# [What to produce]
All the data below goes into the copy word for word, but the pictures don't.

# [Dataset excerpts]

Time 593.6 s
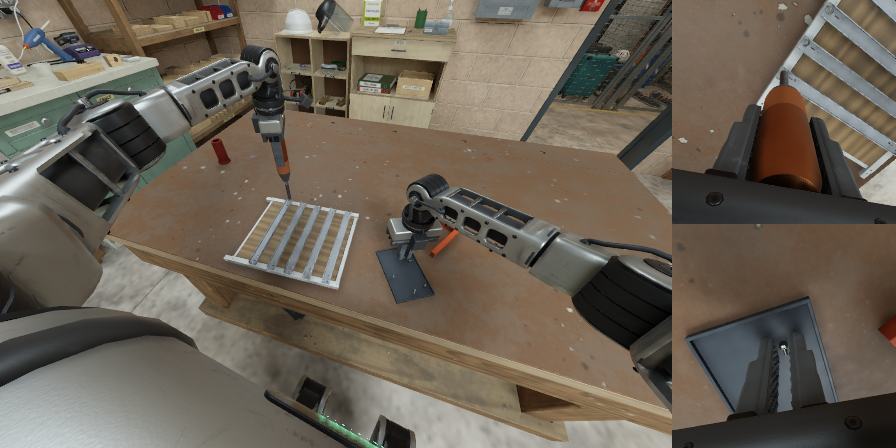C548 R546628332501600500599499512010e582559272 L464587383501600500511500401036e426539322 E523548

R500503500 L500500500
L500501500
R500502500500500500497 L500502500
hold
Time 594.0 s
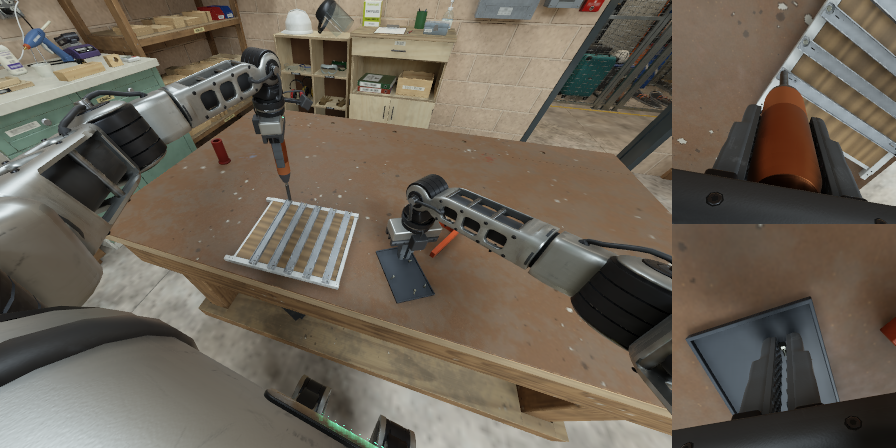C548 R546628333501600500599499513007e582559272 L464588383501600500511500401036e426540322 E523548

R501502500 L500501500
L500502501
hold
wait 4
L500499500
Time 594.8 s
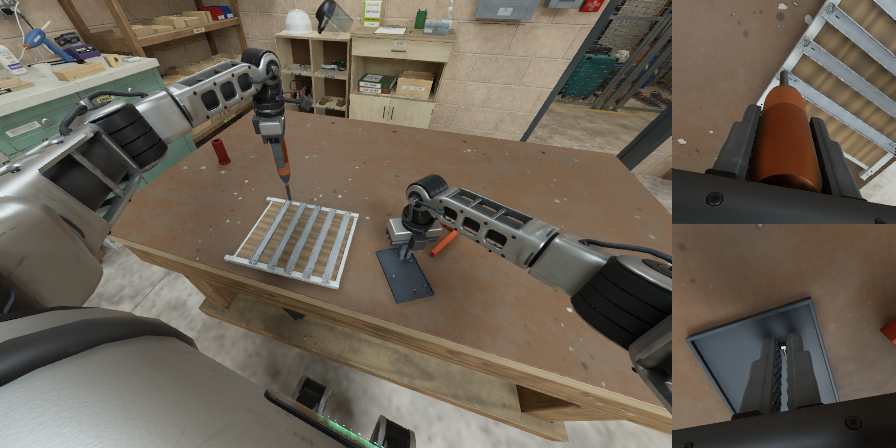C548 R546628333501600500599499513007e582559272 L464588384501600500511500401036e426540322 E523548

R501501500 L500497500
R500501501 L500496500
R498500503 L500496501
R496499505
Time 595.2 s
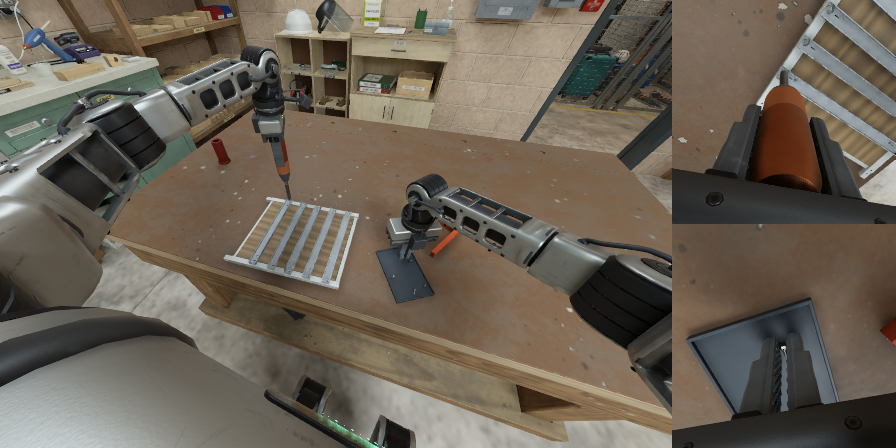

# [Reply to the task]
Time 593.6 s
C548 R546628332501600500599499512010e582559272 L464587383501600500511500401036e426539322 E523548

R500503500 L500500500
L500501500
R500502500500500500497 L500502500
hold
Time 594.0 s
C548 R546628333501600500599499513007e582559272 L464588383501600500511500401036e426540322 E523548

R501502500 L500501500
L500502501
hold
wait 4
L500499500
Time 594.8 s
C548 R546628333501600500599499513007e582559272 L464588384501600500511500401036e426540322 E523548

R501501500 L500497500
R500501501 L500496500
R498500503 L500496501
R496499505
Time 595.2 s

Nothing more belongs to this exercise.